Зачем говорить это человеку, которого хочешь сломить?
Она не знала. Убрала эту мысль в сторону — туда, где лежали другие неудобные мысли, которые она пока не разбирала.
Потом. Когда-нибудь.
Сейчас — река. Рассвет. Мельница, которую надо починить. Крыша восточного крыла. Дорога в Малые Ясени.
Она встала, отряхнула юбку. Посмотрела на воду последний раз.
— Завтра, — сказала она реке. — И послезавтра тоже.
Река никак не отреагировала, что было правильно.
Через три дня привезли Тоше.
Отец приехал сам — как обещал, с конюхом и с корзиной от матери, в которой был яблочный пирог, завёрнутый в полотно, и несколько банок с вареньем, и записка маминым почерком: как ты, дочка, хватает ли тебе тёплых вещей.
Элара читала записку и чувствовала, как что-то сжимается в горле — не больно, просто тесно. Мать беспокоилась про тёплые вещи.
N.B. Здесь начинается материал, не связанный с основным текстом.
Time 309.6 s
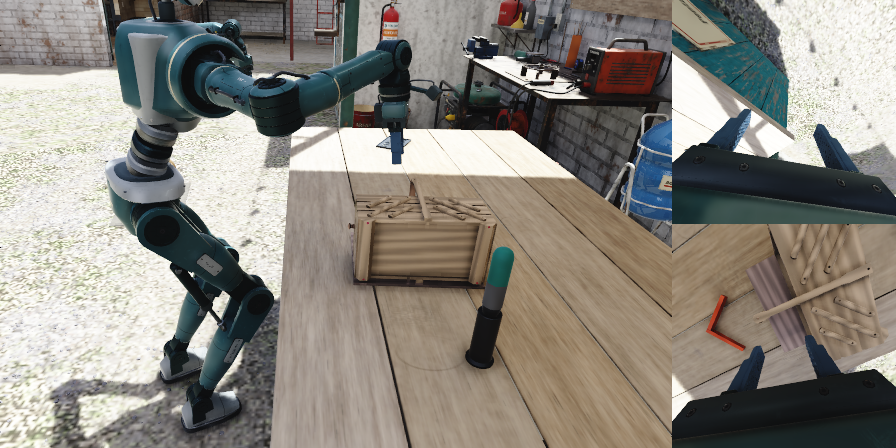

Это было так по-матерински, так узнаваемо, что она засмеялась — тихо, сама себе — и написала обратно немедленно: всё хорошо, тёплых вещей достаточно, мельницу чиним.
Тоше вышел из транспортной конюшни и сразу нашёл её взглядом — как всегда, как будто у него был отдельный орган чувств, настроенный на неё. Потянулся мордой, ткнул в плечо — требовательно.
— Привет, — сказала она и уткнулась носом в его шею.
Он пах как всегда. Это было лучшее, что случилось за эту неделю.
Отец стоял рядом и смотрел — с той тёплой неловкостью, которая у него появлялась, когда он не знал, что говорить, но хотел что-нибудь сказать.
— Как ты? — спросил он.
— Хорошо, — сказала Элара. — Мельницу чиним. Крышу буду чинить. Дорогу надо до зимы подсыпать.
Отец смотрел на неё.
— Элара, — сказал он. — Я спрашиваю не про мельницу.